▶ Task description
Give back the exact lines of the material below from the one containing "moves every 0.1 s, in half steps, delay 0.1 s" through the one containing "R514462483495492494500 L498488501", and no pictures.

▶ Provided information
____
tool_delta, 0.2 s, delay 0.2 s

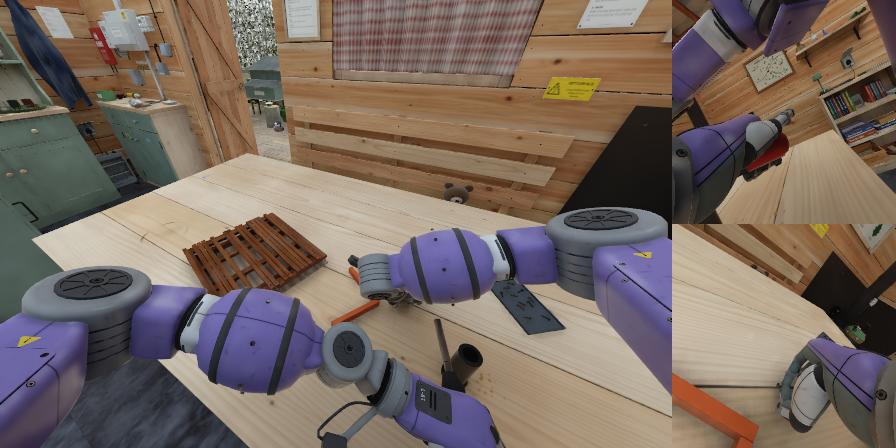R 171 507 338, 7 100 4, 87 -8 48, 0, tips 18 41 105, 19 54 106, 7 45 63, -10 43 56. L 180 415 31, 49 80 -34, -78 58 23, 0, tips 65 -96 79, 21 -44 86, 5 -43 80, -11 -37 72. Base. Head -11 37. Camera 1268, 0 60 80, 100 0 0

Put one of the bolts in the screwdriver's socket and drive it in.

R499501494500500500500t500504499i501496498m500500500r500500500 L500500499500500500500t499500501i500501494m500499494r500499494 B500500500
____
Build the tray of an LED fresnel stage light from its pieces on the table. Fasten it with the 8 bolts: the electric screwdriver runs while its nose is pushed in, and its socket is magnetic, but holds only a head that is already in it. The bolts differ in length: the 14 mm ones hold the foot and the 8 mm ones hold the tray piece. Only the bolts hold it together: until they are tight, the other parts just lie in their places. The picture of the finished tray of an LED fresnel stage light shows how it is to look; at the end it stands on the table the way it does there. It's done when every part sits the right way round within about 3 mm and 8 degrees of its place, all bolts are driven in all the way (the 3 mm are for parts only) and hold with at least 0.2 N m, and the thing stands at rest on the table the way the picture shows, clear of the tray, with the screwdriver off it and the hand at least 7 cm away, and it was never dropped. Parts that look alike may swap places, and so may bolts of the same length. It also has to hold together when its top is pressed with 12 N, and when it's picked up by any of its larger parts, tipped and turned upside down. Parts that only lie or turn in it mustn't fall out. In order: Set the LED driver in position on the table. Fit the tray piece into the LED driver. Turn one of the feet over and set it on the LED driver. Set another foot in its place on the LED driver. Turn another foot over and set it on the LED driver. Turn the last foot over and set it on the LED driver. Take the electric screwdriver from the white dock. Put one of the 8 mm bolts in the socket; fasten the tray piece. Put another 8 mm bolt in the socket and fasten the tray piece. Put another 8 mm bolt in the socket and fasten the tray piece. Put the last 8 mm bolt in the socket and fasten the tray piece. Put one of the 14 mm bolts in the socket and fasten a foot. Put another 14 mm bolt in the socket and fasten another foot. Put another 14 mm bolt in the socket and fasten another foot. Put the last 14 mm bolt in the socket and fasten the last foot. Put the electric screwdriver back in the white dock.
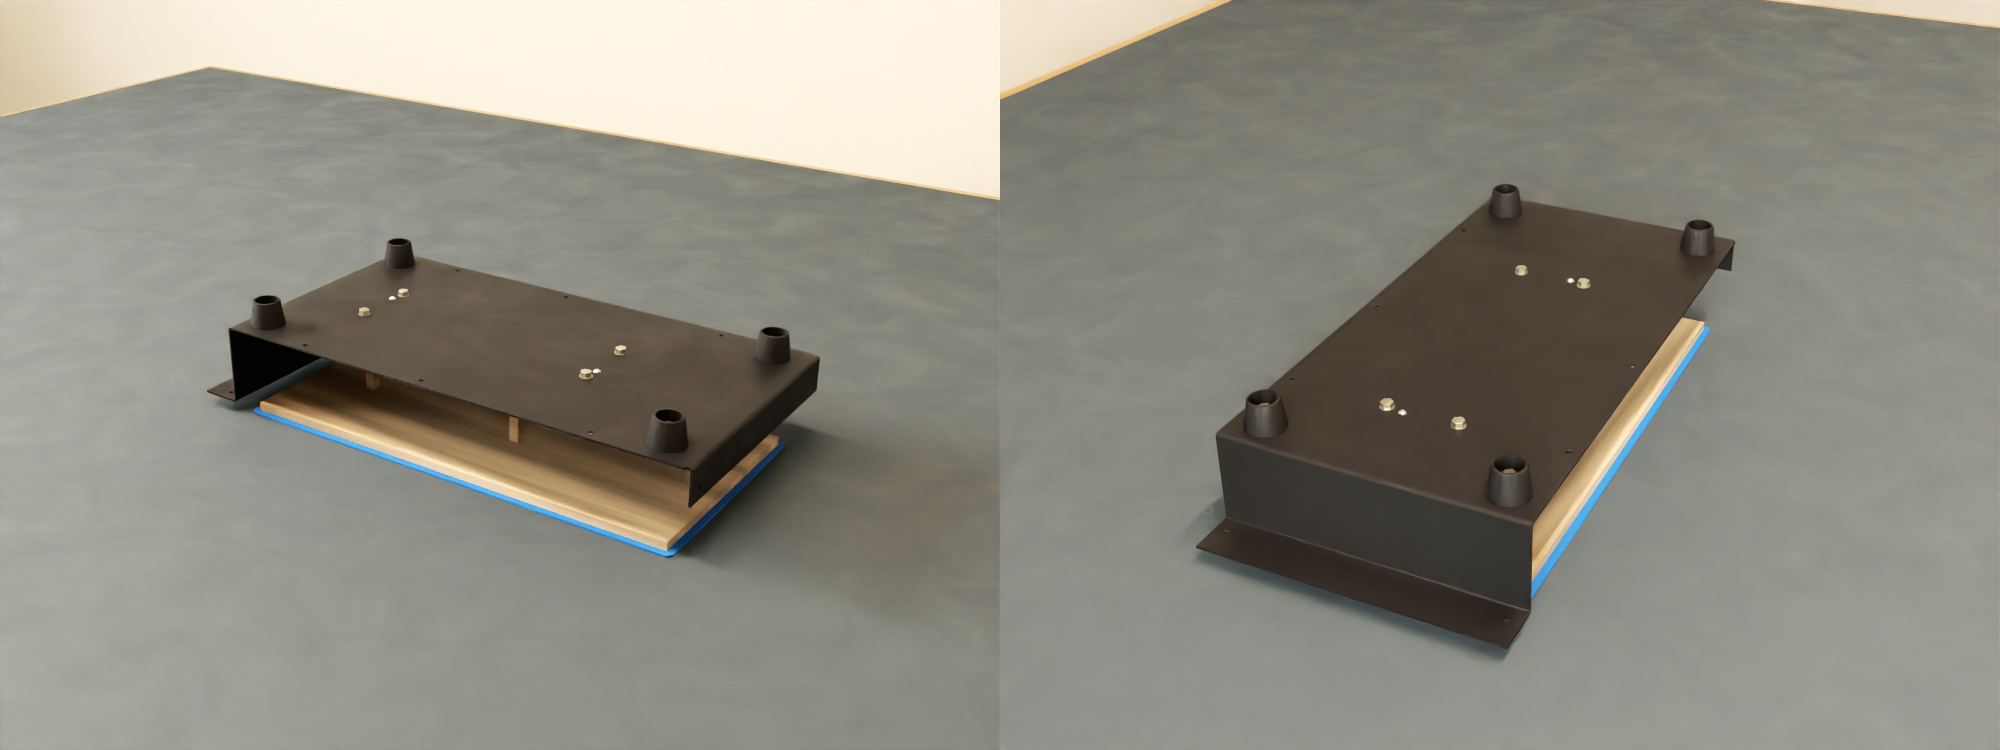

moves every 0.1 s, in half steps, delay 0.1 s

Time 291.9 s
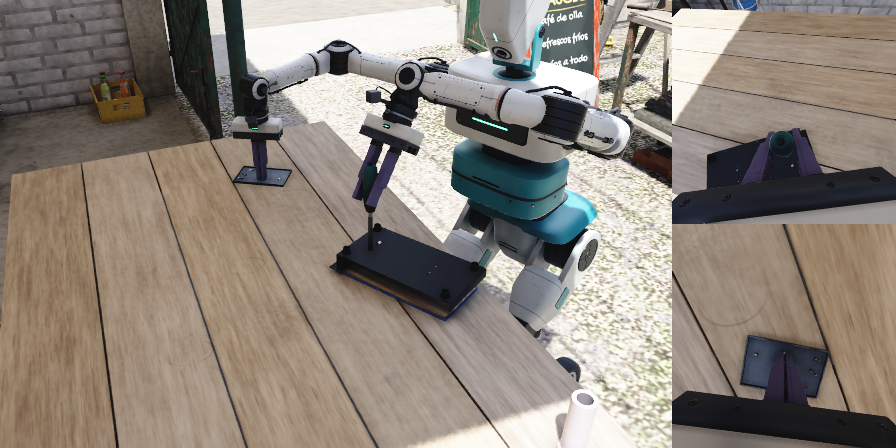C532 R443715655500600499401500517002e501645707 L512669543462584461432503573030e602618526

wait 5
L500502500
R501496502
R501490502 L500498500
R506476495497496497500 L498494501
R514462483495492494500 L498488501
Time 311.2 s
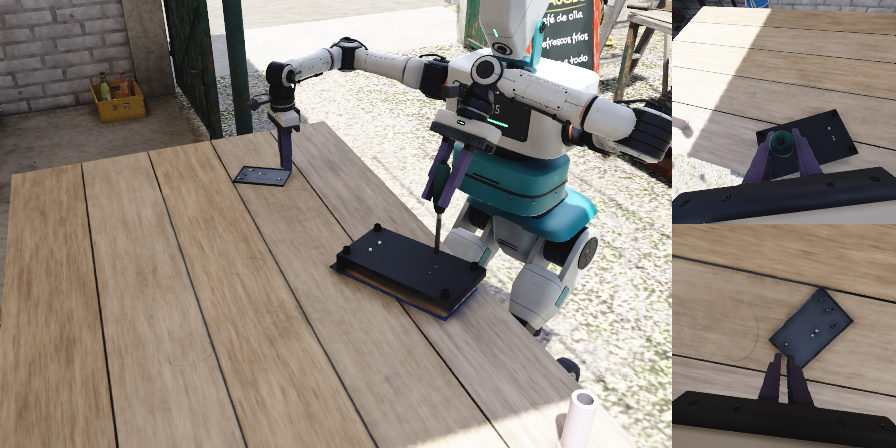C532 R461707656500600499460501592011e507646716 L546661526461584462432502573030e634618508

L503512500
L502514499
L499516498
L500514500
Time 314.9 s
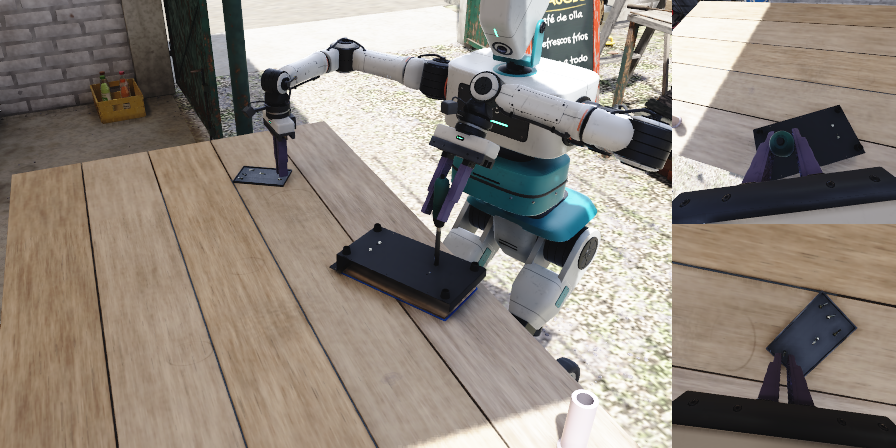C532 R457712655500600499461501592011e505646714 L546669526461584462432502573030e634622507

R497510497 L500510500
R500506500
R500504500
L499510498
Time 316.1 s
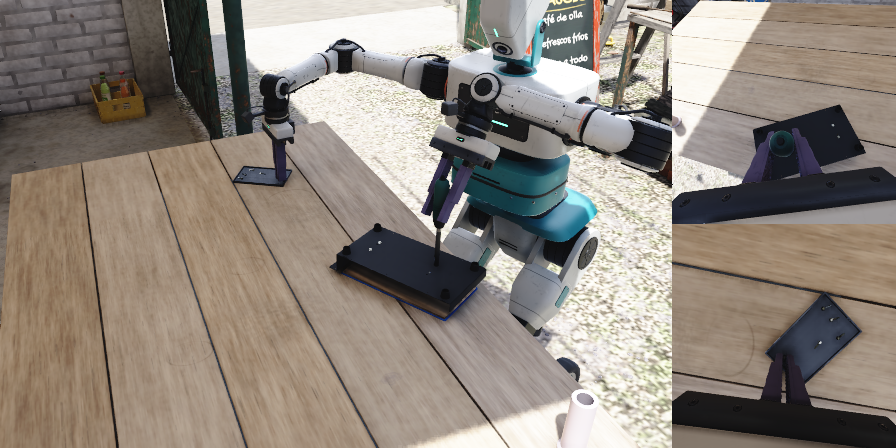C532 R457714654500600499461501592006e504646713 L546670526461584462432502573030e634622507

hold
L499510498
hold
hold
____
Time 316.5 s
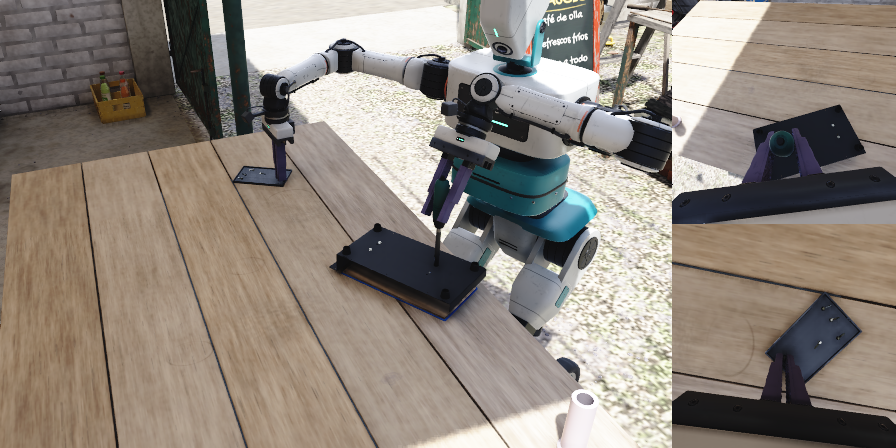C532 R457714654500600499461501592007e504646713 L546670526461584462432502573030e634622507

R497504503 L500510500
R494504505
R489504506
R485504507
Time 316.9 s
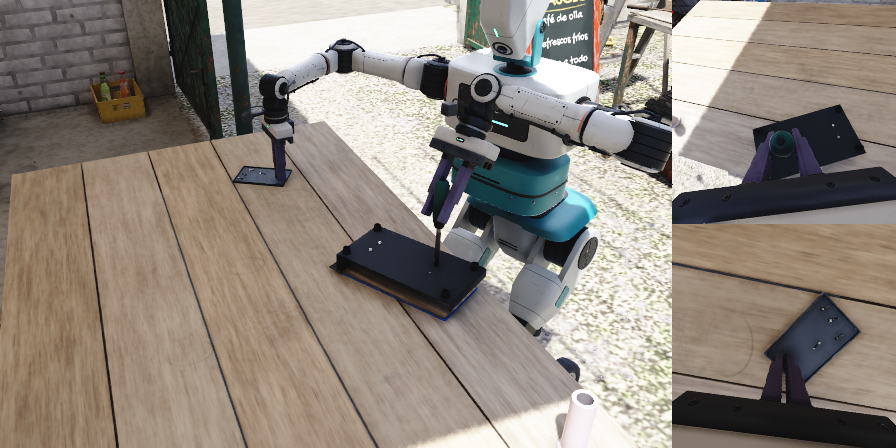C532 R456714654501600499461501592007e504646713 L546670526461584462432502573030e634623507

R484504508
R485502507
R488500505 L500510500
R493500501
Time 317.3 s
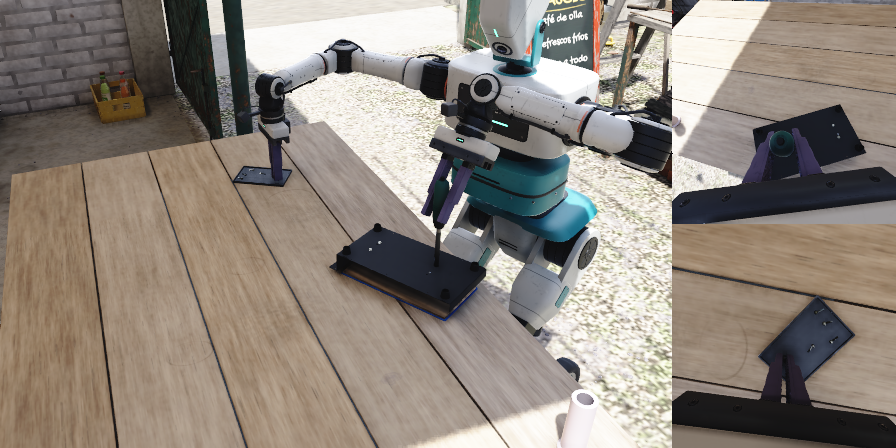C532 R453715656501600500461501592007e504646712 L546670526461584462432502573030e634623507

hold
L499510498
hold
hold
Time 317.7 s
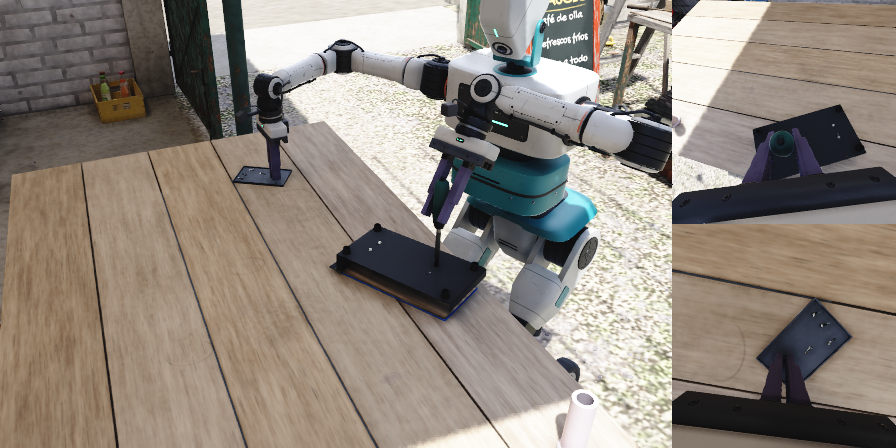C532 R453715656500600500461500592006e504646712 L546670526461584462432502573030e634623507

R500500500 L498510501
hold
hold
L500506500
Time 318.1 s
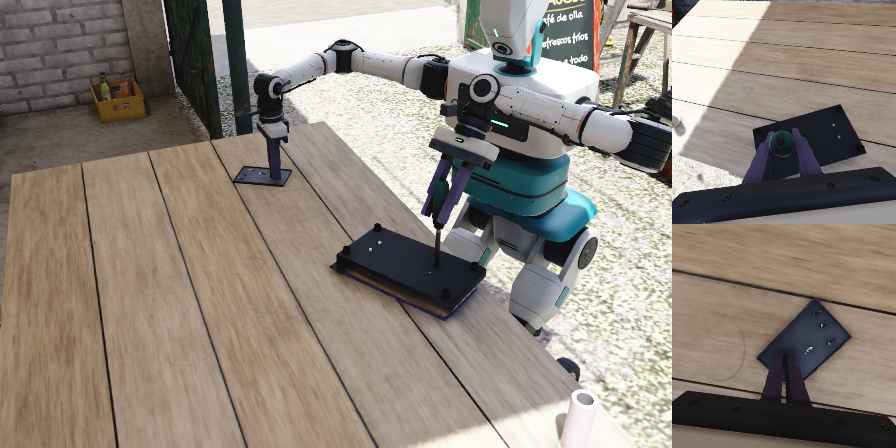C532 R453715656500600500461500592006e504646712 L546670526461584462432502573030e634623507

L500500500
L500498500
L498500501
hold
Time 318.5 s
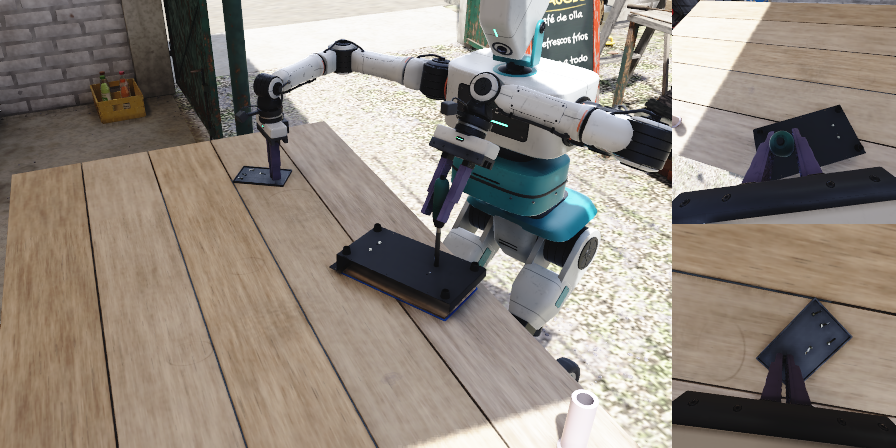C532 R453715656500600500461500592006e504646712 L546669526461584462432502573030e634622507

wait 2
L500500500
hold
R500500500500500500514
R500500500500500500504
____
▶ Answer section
moves every 0.1 s, in half steps, delay 0.1 s

Time 291.9 s
C532 R443715655500600499401500517002e501645707 L512669543462584461432503573030e602618526

wait 5
L500502500
R501496502
R501490502 L500498500
R506476495497496497500 L498494501
R514462483495492494500 L498488501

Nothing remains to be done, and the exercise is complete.